The Wages of Tax Reform Went to America’s Workers — and that’s why Trump’s Tax Cuts Should be Made Permanent

February 23, 2022

By Linda McMahon

By Linda McMahon in Real Clear Policy

With inflation at its highest rate since 1982, if Democrats really care about our Nation’s “working” class, they will support making the Trump tax cuts permanent. Before the passage of the Tax Cuts and Jobs Act (TCJA), anemic economic growth had become the new normal. Workers were permanently on the sidelines, and American manufacturing was a thing of the past. The message from the Obama White House was, in short: Get used to it. President Obama even said a “magic wand” didn’t exist to fix the economy.

But fortunately for workers across our country, President Trump’s tax cuts were exactly the magic wand our Nation’s economy — and their pocketbooks — needed. To help make a case for the dire need for tax reform, many of us in the Trump Administration traveled across the country to explain the economic benefits American families could expect from the tax cuts. Well, now, over 4 years in, and even with a worldwide pandemic, I’m pleased to report the Trump tax cuts fundamentally changed our economy for the better. And that’s why Congress should enact legislation to make them permanent — 57 percent of Americans support doing so.

As our nation faces the potential dual threat of stagnation and inflation, the Americans hit hardest are those who benefited most due to Trump’s tax cuts. By reducing the corporate tax rate from 35 percent to 21 percent, U.S. businesses and American workers were competitive again. Along with increasing investment in domestic plants and fully expensing equipment, we saw companies invest in workers instead of tax bills. It’s no surprise then that nearly 2 million workers entered or re-entered the workforce in 2018 alone — only 1 year after the tax cuts were enacted. These were the very same workers who had given up hope and left the labor force altogether during the slow recovery of the Obama years.

Instead of the government incentivizing workers to stay home by collecting federal money, workers were incentivized to get off the sidelines with the pro-work child tax credit expansion included in TCJA. This is in direct contrast to the Biden Administration’s recent proposal to strip any work requirements for this tax credit. By the end of 2019, a whopping three-quarters of those finding employment were joining the labor force from the sidelines. After years of stagnant wages, real wages increased 10 percent for blue-collar and middle-class workers. 

Families were also able to keep more of their hard-earned money. The Trump tax cuts nearly doubled the standard deduction for individual income taxes, which along with deregulation, led to real median household income increase by $4,400 in 2019 alone. The bottom 10 percent of the wage distribution saw real wages increase by 8.4 percent from December 2017 to the end of 2019. The bottom 50 percent of wage earners also saw real wealth increase by a whopping 28.4 percent during the same timeframe. Juxtapose that with the 7 percent inflation rate crippling American families today. The average working American is now hit with an $855 inflation tax hike in 2021, with low-income families and fixed-income seniors suffering the most.

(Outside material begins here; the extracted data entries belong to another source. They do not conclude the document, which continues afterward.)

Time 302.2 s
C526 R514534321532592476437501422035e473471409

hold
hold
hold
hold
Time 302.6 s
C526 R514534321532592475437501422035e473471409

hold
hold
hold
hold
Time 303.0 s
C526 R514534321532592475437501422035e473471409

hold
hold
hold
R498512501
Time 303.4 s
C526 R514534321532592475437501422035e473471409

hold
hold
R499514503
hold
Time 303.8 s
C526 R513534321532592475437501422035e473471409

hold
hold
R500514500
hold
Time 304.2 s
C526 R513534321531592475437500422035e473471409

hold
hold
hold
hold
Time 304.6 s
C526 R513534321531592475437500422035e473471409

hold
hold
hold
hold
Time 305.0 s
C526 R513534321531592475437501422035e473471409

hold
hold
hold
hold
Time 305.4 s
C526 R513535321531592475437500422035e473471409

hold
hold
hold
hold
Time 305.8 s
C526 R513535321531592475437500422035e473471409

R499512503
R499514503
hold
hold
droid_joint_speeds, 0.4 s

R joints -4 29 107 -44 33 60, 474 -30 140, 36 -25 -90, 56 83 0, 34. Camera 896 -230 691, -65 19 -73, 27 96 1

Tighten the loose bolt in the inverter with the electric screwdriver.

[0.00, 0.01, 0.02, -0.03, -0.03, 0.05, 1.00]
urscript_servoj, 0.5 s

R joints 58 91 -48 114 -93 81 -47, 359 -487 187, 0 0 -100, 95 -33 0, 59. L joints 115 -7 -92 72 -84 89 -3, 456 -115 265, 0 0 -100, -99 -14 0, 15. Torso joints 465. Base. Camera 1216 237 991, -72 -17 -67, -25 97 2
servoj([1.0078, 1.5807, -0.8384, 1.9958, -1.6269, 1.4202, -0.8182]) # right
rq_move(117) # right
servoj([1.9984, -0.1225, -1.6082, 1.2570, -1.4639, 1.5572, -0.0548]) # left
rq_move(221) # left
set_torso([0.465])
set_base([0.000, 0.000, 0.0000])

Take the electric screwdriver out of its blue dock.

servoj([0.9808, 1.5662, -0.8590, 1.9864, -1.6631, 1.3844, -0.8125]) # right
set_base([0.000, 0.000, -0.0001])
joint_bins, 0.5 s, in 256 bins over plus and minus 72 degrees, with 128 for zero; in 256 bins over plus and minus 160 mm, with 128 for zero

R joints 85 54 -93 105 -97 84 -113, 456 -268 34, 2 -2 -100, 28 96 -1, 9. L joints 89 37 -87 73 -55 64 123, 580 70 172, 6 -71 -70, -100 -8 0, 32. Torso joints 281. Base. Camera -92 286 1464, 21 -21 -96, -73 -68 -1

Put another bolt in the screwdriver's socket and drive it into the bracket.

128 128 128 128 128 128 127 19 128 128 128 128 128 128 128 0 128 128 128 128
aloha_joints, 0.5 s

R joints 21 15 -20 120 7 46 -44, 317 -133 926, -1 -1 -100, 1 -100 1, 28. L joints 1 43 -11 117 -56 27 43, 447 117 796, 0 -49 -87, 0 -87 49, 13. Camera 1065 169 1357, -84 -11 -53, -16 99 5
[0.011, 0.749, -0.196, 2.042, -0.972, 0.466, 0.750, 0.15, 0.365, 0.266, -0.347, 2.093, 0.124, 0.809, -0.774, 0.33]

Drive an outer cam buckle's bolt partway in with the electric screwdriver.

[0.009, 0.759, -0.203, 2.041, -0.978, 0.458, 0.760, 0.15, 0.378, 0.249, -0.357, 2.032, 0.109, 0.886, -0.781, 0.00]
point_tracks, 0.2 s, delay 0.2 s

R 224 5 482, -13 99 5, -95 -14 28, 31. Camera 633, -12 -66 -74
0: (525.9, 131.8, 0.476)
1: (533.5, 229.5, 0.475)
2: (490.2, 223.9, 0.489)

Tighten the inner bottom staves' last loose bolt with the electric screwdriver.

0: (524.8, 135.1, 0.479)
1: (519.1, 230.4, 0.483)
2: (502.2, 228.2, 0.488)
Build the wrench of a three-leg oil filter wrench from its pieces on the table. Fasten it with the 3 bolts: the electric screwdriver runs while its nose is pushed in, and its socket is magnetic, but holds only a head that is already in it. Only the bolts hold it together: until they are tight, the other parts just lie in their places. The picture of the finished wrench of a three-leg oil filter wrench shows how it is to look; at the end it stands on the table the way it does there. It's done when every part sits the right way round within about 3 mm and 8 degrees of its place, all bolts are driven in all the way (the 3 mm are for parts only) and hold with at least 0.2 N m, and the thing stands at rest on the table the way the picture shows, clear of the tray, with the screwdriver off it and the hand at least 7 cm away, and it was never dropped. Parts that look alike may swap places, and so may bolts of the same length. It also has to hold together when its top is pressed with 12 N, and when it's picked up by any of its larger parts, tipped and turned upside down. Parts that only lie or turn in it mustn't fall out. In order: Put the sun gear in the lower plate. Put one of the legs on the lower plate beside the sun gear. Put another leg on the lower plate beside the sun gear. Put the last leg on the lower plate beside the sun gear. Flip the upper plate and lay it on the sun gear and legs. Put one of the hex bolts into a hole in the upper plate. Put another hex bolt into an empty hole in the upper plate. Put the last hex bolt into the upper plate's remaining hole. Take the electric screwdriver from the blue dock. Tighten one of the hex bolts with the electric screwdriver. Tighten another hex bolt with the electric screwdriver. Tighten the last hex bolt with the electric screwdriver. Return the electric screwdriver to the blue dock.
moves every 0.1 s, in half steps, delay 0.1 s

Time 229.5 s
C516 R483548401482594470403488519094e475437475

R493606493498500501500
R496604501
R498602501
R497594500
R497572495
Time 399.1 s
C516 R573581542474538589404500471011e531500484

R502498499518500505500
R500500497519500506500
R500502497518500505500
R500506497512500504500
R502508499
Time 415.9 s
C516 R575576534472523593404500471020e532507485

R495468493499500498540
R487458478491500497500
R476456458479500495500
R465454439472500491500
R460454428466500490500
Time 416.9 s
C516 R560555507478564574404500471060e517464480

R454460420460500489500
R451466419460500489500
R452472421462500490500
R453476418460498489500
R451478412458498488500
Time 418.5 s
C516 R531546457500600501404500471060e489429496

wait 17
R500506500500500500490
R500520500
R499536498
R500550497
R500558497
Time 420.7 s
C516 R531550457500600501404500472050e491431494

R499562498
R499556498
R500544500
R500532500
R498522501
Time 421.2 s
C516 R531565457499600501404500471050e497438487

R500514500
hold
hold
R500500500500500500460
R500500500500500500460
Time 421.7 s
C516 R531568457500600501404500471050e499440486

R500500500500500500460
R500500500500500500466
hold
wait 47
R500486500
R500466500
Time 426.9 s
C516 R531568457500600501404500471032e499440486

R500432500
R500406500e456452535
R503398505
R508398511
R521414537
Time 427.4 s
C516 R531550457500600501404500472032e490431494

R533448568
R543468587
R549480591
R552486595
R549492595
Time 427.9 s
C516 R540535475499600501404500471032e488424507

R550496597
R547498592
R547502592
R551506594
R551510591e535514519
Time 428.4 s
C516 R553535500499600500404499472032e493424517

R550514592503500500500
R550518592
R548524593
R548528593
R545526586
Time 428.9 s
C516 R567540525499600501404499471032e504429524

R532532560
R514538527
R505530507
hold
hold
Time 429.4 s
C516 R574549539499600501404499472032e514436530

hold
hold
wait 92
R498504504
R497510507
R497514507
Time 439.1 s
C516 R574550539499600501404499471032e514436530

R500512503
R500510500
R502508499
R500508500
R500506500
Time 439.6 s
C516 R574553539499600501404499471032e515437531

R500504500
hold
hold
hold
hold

Despite the pandemic-induced recession, the Trump Administration’s sound and prompt policy responses led to a V-shaped recovery, which the Biden Administration has replaced with storm clouds. In 2021, we saw real wages decline along with business investment. And again, the current White House is trying to convince people that high inflation and economic stagnation are just the new normal. It doesn’t have to be this way, and a good place to start to reverse this tide would be for Congress to make Trump’s tax cuts permanent. 

If the Democrats really care about American families and workers, they need to put good policy ahead of politics. Right now, that means making Trump’s tax cuts permanent.

Linda McMahon serves as Chair of the Board of America First Policy Institute (AFPI) and is the Chair of AFPI’s Center for the American Worker.